In 2012, researchers from UCLA found a link between pesticide use and a risk of developing Parkinson’s, indicating that individuals who suffered a traumatic brain injury (TBI) and were exposed to Paraquat were three times more likely to develop Parkinson’s disease.
Another study published in May 2013 found yet another link between pesticide exposure and an increased risk of developing Parkinson’s disease, indicating that pesticide exposure may increase the risk of developing Parkinson’s by 60 percent.
That study also found the risk increased with exposure to any type of pesticide, herbicide or solvent; but exposure to specific chemicals doubled the risk. Chemicals used in the test included Paraquat, Maneb and other pesticides.

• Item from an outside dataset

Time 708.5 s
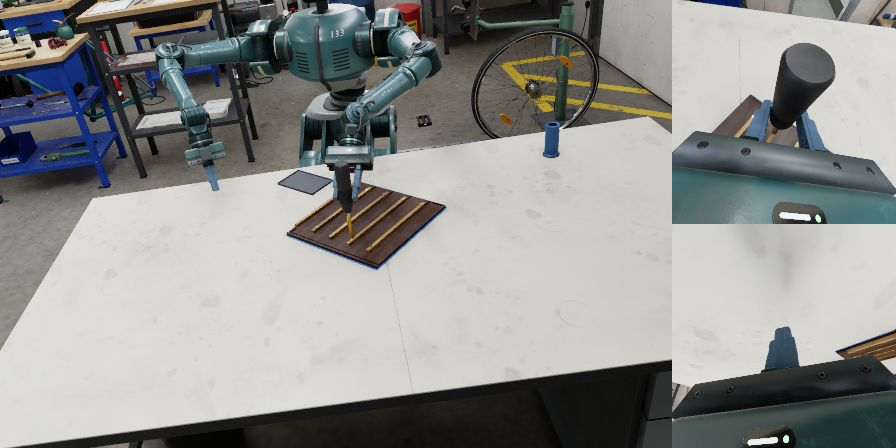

In March 2016, the EPA announced it would be re-evaluating the health risks with Paraquat, and a number of health experts and consumer advocacy groups have called on the agency to remove Paraquat-based herbicides from the market in the U.S. However, it continues to be used by farmers and other industries for weed and grass control, potentially exposing individuals handling, mixing or applying the Paraquat to life-long health risks.
Parkinson’s disease affects more than 500,000 Americans, with approximately 50,000 new cases each year. The disease causes the loss of motor functions, causing imbalance and shaking, which gets progressively worse over time.